Figure 1: BT CEO Philip Jansen is restoring dividends after cost improvements at the UK telco. BT CEO Philip Jansen is restoring dividends after cost improvements at the UK telco.

But there is very little sign of much improvement so far. Despite investment in fiber and 5G, sales fell 3% for the first six months, to around £10.3 billion ($14 billion), and pre-tax profit dropped 5%, to about £1 billion. Capital expenditure is up a dramatic 30%, to nearly £2.6 billion ($3.5 billion), as BT plows funds into network rollout.

Operating costs, meanwhile, have fallen just 3%, to roughly £8.9 billion ($12.1 billion). Savings, says the operator, were offset by higher repair costs at Openreach, the networks division, as well as spending on TV rights for sport. At more than £18.2 billion ($24.8 billion), BT's net debt is about 2.5 times what it made in earnings last year.

Staffing-wise, BT still looks bloated alongside sleeker service providers. It has cut exactly 6,126 jobs (net) since the end of the 2020 fiscal year, giving it a workforce of 99,218 employees in September. But Vodafone, with operations across the UK, Europe and Africa, employed just 96,506 people at the end of March. Last year, BT's revenues-per-employee figure of about $300,000 was one of the lowest among operators in Western Europe.

Greener and more efficient

Savings are not just about jobs, though. BT is also selling property and switching off old technology platforms and IT systems. Before long, it should be able to retire 3G, a disappointing mobile technology. Copper-based broadband services will follow when the fiber rollout is complete. The energy savings alone could be substantial.

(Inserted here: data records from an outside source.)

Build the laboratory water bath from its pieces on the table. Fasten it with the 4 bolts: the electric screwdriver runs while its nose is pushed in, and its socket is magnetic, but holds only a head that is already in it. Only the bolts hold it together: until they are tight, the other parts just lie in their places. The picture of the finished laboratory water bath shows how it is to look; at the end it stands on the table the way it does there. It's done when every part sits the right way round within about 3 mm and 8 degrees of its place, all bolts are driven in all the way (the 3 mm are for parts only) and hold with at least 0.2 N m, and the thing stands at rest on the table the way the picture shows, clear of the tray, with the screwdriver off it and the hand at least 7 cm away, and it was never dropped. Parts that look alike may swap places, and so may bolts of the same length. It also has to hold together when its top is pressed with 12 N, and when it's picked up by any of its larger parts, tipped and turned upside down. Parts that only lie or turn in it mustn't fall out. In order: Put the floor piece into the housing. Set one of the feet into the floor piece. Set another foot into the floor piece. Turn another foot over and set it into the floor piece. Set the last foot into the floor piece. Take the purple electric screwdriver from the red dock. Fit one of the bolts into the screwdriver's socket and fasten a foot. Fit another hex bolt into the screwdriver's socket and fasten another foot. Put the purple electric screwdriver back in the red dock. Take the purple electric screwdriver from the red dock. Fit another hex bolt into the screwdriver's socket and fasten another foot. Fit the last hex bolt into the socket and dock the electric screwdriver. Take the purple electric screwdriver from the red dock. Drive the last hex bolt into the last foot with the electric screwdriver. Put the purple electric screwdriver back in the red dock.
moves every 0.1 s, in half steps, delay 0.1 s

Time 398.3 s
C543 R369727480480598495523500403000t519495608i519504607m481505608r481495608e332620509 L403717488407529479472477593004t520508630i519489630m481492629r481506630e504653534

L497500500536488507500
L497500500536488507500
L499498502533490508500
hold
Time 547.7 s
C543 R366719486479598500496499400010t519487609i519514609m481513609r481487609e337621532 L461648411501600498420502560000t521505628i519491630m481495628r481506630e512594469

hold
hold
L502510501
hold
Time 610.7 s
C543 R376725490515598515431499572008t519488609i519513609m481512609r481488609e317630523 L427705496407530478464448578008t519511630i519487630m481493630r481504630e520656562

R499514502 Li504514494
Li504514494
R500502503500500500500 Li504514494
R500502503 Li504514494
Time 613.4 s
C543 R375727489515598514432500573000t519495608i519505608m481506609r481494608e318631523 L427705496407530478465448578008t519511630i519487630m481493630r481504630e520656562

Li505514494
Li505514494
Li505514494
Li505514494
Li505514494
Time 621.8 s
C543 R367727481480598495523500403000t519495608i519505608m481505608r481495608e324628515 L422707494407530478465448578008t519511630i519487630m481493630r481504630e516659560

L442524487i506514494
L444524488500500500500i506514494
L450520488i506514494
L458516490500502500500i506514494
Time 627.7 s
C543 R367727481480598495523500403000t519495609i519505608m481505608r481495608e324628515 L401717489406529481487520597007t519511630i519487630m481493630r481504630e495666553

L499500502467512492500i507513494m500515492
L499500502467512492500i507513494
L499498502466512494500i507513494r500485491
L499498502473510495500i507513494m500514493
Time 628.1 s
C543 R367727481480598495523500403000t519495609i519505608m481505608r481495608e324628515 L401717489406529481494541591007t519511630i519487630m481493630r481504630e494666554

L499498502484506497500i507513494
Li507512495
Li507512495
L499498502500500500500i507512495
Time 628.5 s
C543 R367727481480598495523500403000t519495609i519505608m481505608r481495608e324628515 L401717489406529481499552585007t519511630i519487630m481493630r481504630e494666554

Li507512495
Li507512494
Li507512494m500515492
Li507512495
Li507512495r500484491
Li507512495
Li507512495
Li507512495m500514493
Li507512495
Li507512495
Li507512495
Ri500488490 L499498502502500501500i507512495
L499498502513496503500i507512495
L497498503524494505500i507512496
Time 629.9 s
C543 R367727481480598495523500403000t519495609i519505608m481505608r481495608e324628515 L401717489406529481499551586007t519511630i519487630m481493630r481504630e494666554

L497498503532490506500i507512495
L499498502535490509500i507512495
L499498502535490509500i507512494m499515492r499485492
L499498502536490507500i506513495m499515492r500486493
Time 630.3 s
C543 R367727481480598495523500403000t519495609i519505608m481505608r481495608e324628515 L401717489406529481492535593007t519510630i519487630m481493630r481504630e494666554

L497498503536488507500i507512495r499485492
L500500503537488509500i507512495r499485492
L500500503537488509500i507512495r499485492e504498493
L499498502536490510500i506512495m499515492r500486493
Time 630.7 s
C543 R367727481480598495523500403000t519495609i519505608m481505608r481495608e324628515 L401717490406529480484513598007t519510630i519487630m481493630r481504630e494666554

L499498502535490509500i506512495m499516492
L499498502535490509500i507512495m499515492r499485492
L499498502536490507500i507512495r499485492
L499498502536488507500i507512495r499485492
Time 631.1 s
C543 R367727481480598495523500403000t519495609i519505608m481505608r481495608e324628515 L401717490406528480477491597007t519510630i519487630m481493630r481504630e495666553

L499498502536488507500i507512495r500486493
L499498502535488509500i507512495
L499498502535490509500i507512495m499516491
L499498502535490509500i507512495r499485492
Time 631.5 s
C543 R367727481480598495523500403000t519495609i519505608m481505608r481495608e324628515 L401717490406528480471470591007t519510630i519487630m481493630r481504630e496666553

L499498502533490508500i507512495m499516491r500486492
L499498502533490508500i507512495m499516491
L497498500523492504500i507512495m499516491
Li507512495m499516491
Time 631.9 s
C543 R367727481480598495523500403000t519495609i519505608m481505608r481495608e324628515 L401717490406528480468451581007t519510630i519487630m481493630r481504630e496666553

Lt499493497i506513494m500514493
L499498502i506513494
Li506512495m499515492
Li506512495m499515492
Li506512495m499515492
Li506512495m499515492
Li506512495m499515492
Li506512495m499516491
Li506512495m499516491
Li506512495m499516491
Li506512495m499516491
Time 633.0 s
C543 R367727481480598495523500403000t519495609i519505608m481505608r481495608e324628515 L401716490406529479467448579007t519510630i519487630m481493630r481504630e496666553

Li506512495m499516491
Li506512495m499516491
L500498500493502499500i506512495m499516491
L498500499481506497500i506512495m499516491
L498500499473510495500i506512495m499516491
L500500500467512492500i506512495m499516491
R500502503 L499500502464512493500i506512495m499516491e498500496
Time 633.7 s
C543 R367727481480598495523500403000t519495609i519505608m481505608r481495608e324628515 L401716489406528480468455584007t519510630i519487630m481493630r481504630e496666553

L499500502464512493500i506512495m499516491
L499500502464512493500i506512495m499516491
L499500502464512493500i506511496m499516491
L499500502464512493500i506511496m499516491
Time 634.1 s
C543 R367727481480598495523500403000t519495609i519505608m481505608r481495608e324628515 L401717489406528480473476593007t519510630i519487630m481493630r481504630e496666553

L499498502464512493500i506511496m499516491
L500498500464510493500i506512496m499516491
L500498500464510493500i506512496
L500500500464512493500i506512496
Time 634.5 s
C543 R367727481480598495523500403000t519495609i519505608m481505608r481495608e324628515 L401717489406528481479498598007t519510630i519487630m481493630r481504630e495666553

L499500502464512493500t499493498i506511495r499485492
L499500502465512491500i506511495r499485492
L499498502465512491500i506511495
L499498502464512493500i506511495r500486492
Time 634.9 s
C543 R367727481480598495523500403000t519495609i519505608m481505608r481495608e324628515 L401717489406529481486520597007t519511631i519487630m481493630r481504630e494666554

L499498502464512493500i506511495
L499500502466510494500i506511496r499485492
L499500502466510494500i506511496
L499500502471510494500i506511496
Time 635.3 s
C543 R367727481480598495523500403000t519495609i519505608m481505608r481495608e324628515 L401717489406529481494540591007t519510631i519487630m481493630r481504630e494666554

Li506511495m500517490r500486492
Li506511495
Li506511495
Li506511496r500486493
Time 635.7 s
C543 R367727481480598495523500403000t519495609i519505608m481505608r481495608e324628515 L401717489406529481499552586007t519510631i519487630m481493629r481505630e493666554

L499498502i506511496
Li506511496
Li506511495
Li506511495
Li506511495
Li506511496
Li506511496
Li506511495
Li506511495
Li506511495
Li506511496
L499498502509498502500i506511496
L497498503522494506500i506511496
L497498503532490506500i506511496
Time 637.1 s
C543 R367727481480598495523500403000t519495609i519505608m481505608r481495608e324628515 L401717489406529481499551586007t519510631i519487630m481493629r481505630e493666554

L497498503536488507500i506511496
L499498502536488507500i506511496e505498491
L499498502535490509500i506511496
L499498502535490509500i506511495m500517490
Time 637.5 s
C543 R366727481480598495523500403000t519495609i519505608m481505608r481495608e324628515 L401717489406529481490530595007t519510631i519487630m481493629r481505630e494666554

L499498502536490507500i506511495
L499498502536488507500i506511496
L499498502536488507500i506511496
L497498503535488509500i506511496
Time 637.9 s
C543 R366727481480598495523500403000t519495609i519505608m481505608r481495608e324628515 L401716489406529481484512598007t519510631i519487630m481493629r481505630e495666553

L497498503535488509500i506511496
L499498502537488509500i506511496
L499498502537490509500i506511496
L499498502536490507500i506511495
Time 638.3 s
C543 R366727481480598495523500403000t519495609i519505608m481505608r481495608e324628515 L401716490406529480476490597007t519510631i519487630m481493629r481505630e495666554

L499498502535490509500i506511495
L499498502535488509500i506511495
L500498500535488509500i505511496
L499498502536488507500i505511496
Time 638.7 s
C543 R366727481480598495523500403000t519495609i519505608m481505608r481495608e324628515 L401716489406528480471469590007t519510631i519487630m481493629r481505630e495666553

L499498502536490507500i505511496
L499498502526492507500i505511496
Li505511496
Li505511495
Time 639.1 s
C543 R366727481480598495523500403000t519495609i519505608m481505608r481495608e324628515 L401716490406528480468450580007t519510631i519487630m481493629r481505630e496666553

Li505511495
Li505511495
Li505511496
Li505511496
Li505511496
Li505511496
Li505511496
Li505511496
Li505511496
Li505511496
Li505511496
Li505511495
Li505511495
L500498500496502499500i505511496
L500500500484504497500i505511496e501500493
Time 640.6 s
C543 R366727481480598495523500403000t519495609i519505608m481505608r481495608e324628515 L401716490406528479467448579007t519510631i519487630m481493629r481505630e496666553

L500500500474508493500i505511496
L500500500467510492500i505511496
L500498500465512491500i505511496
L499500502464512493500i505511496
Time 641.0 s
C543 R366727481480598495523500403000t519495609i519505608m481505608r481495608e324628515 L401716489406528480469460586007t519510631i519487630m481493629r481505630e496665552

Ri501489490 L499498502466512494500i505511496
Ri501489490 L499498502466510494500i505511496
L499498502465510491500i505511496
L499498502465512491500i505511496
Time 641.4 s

"I consume about 1% of the entire UK power and half of that is on legacy networks," said Howard Watson, BT's chief technology officer, in conversation with Light Reading at the recent Broadband World Forum in Amsterdam. "There is a big prize there, especially now with what we are seeing with fuel prices. If I can take that 0.5% of the UK's power and switch it off that has great economic benefits and great green-credential benefits for us as well."

The fiber rollout has a long way to go, however. That is not for lack of application. Openreach's full-fiber rollout now covers about 6 million premises, up from just 4.6 million a year ago. But one danger is that other fiber builders arrive at some doorsteps first. Another is that customers show zero interest in a fiber upgrade.

Want to know more about 5G? Check out our dedicated 5G content channel here on Light Reading.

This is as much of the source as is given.